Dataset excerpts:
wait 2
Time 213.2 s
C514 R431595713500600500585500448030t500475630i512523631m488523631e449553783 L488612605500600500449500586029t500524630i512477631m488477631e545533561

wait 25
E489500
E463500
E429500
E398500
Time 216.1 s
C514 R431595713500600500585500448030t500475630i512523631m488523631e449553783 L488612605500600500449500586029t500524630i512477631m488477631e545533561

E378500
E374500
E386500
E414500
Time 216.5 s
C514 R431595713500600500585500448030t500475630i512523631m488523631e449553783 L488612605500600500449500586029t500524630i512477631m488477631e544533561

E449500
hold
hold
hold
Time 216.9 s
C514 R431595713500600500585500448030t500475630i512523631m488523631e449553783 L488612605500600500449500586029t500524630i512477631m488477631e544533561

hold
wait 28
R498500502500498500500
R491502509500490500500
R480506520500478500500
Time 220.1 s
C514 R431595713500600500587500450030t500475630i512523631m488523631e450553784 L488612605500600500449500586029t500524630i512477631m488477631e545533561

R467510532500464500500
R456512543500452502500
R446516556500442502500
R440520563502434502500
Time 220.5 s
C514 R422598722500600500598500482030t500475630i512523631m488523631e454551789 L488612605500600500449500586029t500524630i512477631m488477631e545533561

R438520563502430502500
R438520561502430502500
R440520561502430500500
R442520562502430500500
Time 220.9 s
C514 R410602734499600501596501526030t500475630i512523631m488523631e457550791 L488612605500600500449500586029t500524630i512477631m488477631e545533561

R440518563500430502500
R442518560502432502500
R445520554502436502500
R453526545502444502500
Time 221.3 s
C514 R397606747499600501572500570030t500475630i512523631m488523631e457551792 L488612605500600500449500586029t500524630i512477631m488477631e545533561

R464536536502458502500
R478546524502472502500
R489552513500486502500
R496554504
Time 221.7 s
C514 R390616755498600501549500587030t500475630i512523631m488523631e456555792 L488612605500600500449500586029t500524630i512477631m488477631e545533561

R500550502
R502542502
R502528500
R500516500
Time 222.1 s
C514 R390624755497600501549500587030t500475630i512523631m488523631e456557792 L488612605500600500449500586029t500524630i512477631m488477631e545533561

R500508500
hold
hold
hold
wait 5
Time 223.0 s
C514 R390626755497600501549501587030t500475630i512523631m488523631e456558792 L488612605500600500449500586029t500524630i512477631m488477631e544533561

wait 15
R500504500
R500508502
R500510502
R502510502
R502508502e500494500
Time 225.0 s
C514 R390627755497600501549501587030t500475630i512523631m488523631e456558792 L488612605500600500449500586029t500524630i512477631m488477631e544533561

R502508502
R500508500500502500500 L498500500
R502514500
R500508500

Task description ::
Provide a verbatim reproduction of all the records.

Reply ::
wait 2
Time 213.2 s
C514 R431595713500600500585500448030t500475630i512523631m488523631e449553783 L488612605500600500449500586029t500524630i512477631m488477631e545533561

wait 25
E489500
E463500
E429500
E398500
Time 216.1 s
C514 R431595713500600500585500448030t500475630i512523631m488523631e449553783 L488612605500600500449500586029t500524630i512477631m488477631e545533561

E378500
E374500
E386500
E414500
Time 216.5 s
C514 R431595713500600500585500448030t500475630i512523631m488523631e449553783 L488612605500600500449500586029t500524630i512477631m488477631e544533561

E449500
hold
hold
hold
Time 216.9 s
C514 R431595713500600500585500448030t500475630i512523631m488523631e449553783 L488612605500600500449500586029t500524630i512477631m488477631e544533561

hold
wait 28
R498500502500498500500
R491502509500490500500
R480506520500478500500
Time 220.1 s
C514 R431595713500600500587500450030t500475630i512523631m488523631e450553784 L488612605500600500449500586029t500524630i512477631m488477631e545533561

R467510532500464500500
R456512543500452502500
R446516556500442502500
R440520563502434502500
Time 220.5 s
C514 R422598722500600500598500482030t500475630i512523631m488523631e454551789 L488612605500600500449500586029t500524630i512477631m488477631e545533561

R438520563502430502500
R438520561502430502500
R440520561502430500500
R442520562502430500500
Time 220.9 s
C514 R410602734499600501596501526030t500475630i512523631m488523631e457550791 L488612605500600500449500586029t500524630i512477631m488477631e545533561

R440518563500430502500
R442518560502432502500
R445520554502436502500
R453526545502444502500
Time 221.3 s
C514 R397606747499600501572500570030t500475630i512523631m488523631e457551792 L488612605500600500449500586029t500524630i512477631m488477631e545533561

R464536536502458502500
R478546524502472502500
R489552513500486502500
R496554504
Time 221.7 s
C514 R390616755498600501549500587030t500475630i512523631m488523631e456555792 L488612605500600500449500586029t500524630i512477631m488477631e545533561

R500550502
R502542502
R502528500
R500516500
Time 222.1 s
C514 R390624755497600501549500587030t500475630i512523631m488523631e456557792 L488612605500600500449500586029t500524630i512477631m488477631e545533561

R500508500
hold
hold
hold
wait 5
Time 223.0 s
C514 R390626755497600501549501587030t500475630i512523631m488523631e456558792 L488612605500600500449500586029t500524630i512477631m488477631e544533561

wait 15
R500504500
R500508502
R500510502
R502510502
R502508502e500494500
Time 225.0 s
C514 R390627755497600501549501587030t500475630i512523631m488523631e456558792 L488612605500600500449500586029t500524630i512477631m488477631e544533561

R502508502
R500508500500502500500 L498500500
R502514500
R500508500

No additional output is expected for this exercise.